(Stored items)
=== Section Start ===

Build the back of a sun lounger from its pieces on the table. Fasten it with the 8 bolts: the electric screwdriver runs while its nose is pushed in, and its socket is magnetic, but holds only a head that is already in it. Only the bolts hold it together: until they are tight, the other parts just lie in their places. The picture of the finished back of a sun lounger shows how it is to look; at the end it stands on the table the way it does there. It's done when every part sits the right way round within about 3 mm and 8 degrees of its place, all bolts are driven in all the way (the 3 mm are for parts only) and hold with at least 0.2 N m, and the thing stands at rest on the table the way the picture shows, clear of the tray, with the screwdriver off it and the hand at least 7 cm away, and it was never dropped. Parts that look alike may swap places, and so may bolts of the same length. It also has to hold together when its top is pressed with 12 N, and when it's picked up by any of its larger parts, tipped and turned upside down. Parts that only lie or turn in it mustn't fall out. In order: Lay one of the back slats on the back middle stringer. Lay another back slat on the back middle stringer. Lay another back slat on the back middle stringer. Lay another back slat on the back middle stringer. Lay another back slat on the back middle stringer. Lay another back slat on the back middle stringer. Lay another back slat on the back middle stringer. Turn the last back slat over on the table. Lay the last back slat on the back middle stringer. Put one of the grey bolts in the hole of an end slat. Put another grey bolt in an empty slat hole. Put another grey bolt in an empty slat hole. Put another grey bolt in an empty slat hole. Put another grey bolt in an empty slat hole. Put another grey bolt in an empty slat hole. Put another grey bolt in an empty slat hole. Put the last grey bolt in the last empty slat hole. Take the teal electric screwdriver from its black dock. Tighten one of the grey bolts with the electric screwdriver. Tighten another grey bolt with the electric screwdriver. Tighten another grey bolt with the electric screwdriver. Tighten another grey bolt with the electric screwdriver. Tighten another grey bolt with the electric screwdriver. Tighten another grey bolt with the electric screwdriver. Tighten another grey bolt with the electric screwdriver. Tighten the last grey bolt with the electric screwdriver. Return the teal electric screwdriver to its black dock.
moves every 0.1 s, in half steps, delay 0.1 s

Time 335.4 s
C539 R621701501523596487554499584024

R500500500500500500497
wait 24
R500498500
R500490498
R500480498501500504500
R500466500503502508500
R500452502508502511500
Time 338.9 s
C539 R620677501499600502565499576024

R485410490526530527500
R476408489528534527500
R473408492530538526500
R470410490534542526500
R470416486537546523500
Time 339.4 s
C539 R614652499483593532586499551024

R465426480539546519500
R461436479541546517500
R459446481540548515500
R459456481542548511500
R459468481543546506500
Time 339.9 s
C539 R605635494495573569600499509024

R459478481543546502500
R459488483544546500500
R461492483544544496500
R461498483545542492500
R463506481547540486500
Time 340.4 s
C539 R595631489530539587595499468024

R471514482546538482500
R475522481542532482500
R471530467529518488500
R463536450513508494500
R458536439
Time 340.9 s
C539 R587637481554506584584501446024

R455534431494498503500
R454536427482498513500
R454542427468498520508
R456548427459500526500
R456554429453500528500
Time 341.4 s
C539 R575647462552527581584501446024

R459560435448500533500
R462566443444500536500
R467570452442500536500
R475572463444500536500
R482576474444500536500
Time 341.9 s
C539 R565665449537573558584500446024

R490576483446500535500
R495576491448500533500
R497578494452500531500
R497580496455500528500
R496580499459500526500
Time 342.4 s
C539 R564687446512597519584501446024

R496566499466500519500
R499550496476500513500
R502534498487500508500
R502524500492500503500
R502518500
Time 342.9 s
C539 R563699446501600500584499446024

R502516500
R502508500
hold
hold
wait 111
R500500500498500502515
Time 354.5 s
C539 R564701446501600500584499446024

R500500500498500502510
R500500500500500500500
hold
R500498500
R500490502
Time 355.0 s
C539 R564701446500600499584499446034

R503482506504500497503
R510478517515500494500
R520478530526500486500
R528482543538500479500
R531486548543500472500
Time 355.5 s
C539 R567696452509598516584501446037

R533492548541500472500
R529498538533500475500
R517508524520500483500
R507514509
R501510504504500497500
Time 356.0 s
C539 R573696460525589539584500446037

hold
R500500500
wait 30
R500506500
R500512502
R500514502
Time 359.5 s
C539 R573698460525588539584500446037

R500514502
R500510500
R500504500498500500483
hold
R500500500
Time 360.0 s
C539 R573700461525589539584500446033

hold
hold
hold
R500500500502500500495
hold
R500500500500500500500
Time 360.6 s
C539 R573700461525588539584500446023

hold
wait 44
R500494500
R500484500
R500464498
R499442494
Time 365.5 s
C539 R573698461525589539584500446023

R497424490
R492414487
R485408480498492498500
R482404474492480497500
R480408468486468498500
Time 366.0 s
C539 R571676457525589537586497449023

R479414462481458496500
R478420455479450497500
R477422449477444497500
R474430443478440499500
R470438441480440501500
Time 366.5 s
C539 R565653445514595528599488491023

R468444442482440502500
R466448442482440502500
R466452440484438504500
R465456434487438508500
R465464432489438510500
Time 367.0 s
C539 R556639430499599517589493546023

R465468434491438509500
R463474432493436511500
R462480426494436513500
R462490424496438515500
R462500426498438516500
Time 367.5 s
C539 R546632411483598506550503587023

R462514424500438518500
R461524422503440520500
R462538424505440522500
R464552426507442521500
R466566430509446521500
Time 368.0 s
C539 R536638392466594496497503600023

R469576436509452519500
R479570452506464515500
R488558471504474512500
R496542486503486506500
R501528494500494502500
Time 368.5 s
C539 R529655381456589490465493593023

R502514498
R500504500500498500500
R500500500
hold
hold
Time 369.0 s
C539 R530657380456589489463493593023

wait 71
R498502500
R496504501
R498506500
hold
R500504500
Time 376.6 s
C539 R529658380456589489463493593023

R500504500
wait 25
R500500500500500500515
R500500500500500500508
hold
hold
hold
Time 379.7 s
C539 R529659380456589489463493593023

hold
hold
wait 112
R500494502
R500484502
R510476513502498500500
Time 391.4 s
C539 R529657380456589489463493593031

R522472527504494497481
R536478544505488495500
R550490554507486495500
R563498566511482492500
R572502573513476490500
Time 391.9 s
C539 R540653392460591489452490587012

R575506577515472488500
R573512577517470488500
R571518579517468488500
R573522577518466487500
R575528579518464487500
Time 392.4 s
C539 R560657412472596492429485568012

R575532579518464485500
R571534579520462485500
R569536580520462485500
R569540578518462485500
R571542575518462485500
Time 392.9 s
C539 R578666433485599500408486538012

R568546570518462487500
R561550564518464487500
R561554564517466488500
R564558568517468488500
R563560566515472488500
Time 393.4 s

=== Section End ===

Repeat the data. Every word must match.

Build the back of a sun lounger from its pieces on the table. Fasten it with the 8 bolts: the electric screwdriver runs while its nose is pushed in, and its socket is magnetic, but holds only a head that is already in it. Only the bolts hold it together: until they are tight, the other parts just lie in their places. The picture of the finished back of a sun lounger shows how it is to look; at the end it stands on the table the way it does there. It's done when every part sits the right way round within about 3 mm and 8 degrees of its place, all bolts are driven in all the way (the 3 mm are for parts only) and hold with at least 0.2 N m, and the thing stands at rest on the table the way the picture shows, clear of the tray, with the screwdriver off it and the hand at least 7 cm away, and it was never dropped. Parts that look alike may swap places, and so may bolts of the same length. It also has to hold together when its top is pressed with 12 N, and when it's picked up by any of its larger parts, tipped and turned upside down. Parts that only lie or turn in it mustn't fall out. In order: Lay one of the back slats on the back middle stringer. Lay another back slat on the back middle stringer. Lay another back slat on the back middle stringer. Lay another back slat on the back middle stringer. Lay another back slat on the back middle stringer. Lay another back slat on the back middle stringer. Lay another back slat on the back middle stringer. Turn the last back slat over on the table. Lay the last back slat on the back middle stringer. Put one of the grey bolts in the hole of an end slat. Put another grey bolt in an empty slat hole. Put another grey bolt in an empty slat hole. Put another grey bolt in an empty slat hole. Put another grey bolt in an empty slat hole. Put another grey bolt in an empty slat hole. Put another grey bolt in an empty slat hole. Put the last grey bolt in the last empty slat hole. Take the teal electric screwdriver from its black dock. Tighten one of the grey bolts with the electric screwdriver. Tighten another grey bolt with the electric screwdriver. Tighten another grey bolt with the electric screwdriver. Tighten another grey bolt with the electric screwdriver. Tighten another grey bolt with the electric screwdriver. Tighten another grey bolt with the electric screwdriver. Tighten another grey bolt with the electric screwdriver. Tighten the last grey bolt with the electric screwdriver. Return the teal electric screwdriver to its black dock.
moves every 0.1 s, in half steps, delay 0.1 s

Time 335.4 s
C539 R621701501523596487554499584024

R500500500500500500497
wait 24
R500498500
R500490498
R500480498501500504500
R500466500503502508500
R500452502508502511500
Time 338.9 s
C539 R620677501499600502565499576024

R485410490526530527500
R476408489528534527500
R473408492530538526500
R470410490534542526500
R470416486537546523500
Time 339.4 s
C539 R614652499483593532586499551024

R465426480539546519500
R461436479541546517500
R459446481540548515500
R459456481542548511500
R459468481543546506500
Time 339.9 s
C539 R605635494495573569600499509024

R459478481543546502500
R459488483544546500500
R461492483544544496500
R461498483545542492500
R463506481547540486500
Time 340.4 s
C539 R595631489530539587595499468024

R471514482546538482500
R475522481542532482500
R471530467529518488500
R463536450513508494500
R458536439
Time 340.9 s
C539 R587637481554506584584501446024

R455534431494498503500
R454536427482498513500
R454542427468498520508
R456548427459500526500
R456554429453500528500
Time 341.4 s
C539 R575647462552527581584501446024

R459560435448500533500
R462566443444500536500
R467570452442500536500
R475572463444500536500
R482576474444500536500
Time 341.9 s
C539 R565665449537573558584500446024

R490576483446500535500
R495576491448500533500
R497578494452500531500
R497580496455500528500
R496580499459500526500
Time 342.4 s
C539 R564687446512597519584501446024

R496566499466500519500
R499550496476500513500
R502534498487500508500
R502524500492500503500
R502518500
Time 342.9 s
C539 R563699446501600500584499446024

R502516500
R502508500
hold
hold
wait 111
R500500500498500502515
Time 354.5 s
C539 R564701446501600500584499446024

R500500500498500502510
R500500500500500500500
hold
R500498500
R500490502
Time 355.0 s
C539 R564701446500600499584499446034

R503482506504500497503
R510478517515500494500
R520478530526500486500
R528482543538500479500
R531486548543500472500
Time 355.5 s
C539 R567696452509598516584501446037

R533492548541500472500
R529498538533500475500
R517508524520500483500
R507514509
R501510504504500497500
Time 356.0 s
C539 R573696460525589539584500446037

hold
R500500500
wait 30
R500506500
R500512502
R500514502
Time 359.5 s
C539 R573698460525588539584500446037

R500514502
R500510500
R500504500498500500483
hold
R500500500
Time 360.0 s
C539 R573700461525589539584500446033

hold
hold
hold
R500500500502500500495
hold
R500500500500500500500
Time 360.6 s
C539 R573700461525588539584500446023

hold
wait 44
R500494500
R500484500
R500464498
R499442494
Time 365.5 s
C539 R573698461525589539584500446023

R497424490
R492414487
R485408480498492498500
R482404474492480497500
R480408468486468498500
Time 366.0 s
C539 R571676457525589537586497449023

R479414462481458496500
R478420455479450497500
R477422449477444497500
R474430443478440499500
R470438441480440501500
Time 366.5 s
C539 R565653445514595528599488491023

R468444442482440502500
R466448442482440502500
R466452440484438504500
R465456434487438508500
R465464432489438510500
Time 367.0 s
C539 R556639430499599517589493546023

R465468434491438509500
R463474432493436511500
R462480426494436513500
R462490424496438515500
R462500426498438516500
Time 367.5 s
C539 R546632411483598506550503587023

R462514424500438518500
R461524422503440520500
R462538424505440522500
R464552426507442521500
R466566430509446521500
Time 368.0 s
C539 R536638392466594496497503600023

R469576436509452519500
R479570452506464515500
R488558471504474512500
R496542486503486506500
R501528494500494502500
Time 368.5 s
C539 R529655381456589490465493593023

R502514498
R500504500500498500500
R500500500
hold
hold
Time 369.0 s
C539 R530657380456589489463493593023

wait 71
R498502500
R496504501
R498506500
hold
R500504500
Time 376.6 s
C539 R529658380456589489463493593023

R500504500
wait 25
R500500500500500500515
R500500500500500500508
hold
hold
hold
Time 379.7 s
C539 R529659380456589489463493593023

hold
hold
wait 112
R500494502
R500484502
R510476513502498500500
Time 391.4 s
C539 R529657380456589489463493593031

R522472527504494497481
R536478544505488495500
R550490554507486495500
R563498566511482492500
R572502573513476490500
Time 391.9 s
C539 R540653392460591489452490587012

R575506577515472488500
R573512577517470488500
R571518579517468488500
R573522577518466487500
R575528579518464487500
Time 392.4 s
C539 R560657412472596492429485568012

R575532579518464485500
R571534579520462485500
R569536580520462485500
R569540578518462485500
R571542575518462485500
Time 392.9 s
C539 R578666433485599500408486538012

R568546570518462487500
R561550564518464487500
R561554564517466488500
R564558568517468488500
R563560566515472488500
Time 393.4 s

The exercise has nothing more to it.